Lesion of the sixth nerve nucleus or paramedian pontine reticular formation and the adjacent medial longitudinal fasciculus (MLF) forms the classic manifestation of one-and-a-half syndrome, that is, ipsilateral gaze palsy and internuclear ophthalmoplegia (INO). On its basis, an additional involvement of seventh nerve causing peripheral facial palsy was called eight-and-a-half syndrome . Because of the close proximity of these structures, lesions in dorsal pontine tegmentum may lead to several variants of eight-and-a-half syndrome . In our case, the patient showed bilateral eight-and-a-half syndrome (also known as the 16-syndrome [3,4,5]) with radiological evidence of symmetric caudal pontine involvement. Precisely, the lesion of current case was located in bilateral facial colliculus, an elevation on the floor of the fourth ventricle in the dorsal pons housing the abducens nucleus (contains abducens nerve and MLF) and genu of facial nerve. Therefore, in our patient, we speculate that the complete ophthalmoplegia on horizontal gaze was bilateral INO resulting from the abducens nucleus involvement and the facial palsy was from the involvement of both facial nerves at the genu. In our case, the action of lifting goods, similar to the Valsava maneuver, might aggravate right-to-left shunt thus contributing to potential embolism in the distal part of paramedian potine perforating artery with its terminal supplying both sides of dorsal pons.

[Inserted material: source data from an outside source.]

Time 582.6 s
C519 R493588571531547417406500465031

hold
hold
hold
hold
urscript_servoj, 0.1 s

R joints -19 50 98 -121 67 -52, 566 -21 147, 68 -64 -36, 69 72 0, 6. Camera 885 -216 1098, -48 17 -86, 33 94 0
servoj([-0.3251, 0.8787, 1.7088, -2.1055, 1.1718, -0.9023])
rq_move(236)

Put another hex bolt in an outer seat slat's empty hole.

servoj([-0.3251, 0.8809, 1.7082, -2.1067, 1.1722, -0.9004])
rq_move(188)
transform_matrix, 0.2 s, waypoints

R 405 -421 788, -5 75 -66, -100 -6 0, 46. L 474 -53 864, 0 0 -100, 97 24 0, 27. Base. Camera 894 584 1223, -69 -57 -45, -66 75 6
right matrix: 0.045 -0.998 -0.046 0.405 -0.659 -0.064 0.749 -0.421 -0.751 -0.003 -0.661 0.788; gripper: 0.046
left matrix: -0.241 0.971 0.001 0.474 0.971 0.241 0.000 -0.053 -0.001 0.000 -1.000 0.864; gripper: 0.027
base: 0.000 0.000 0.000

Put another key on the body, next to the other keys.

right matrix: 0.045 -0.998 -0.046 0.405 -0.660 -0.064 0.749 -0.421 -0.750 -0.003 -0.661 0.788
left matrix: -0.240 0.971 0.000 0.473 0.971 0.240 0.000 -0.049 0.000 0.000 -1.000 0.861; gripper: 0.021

Impairment of MLF may be responsible for UBN as the structure affects vertical eye velocity in both directions but slightly more for the downward system, resulting in compensating UBN . Moreover, bilateral MLF lesions causing INO was reported to be more frequent in upward gaze-evoked nystagmus but not on primary gaze position [7,8,9], which was consistent with our case. The occurrence of UBN was also related with damage to the ventral tegmental tract (VTT) arising from the superior vestibular nucleus . However, pontine damage involving VTT are mostly large lesions in the ventral tegmentum or the posterior basis pontis at the upper pons level , which was different from the restricted small lesions of dorsal pontine in our patient. Therefore, the gazed-evoked UBN in our case was more likely to result from MLF involvement rather than VTT involvement.
With respect to differential diagnosis, symmetric dorsal pontine tegmentum lesions should raise the awareness of demyelinating disease such as multiple sclerosis  or neuromyelitis optica spectrum disorders. In our case, a rapid onset to the disease peak during Valsava maneuver, negative finding of demyelination evidences in CSF and follow-up MRI, and improvement of symptoms after stroke intervention add support to the diagnosis of a pontine tegmentum infarction.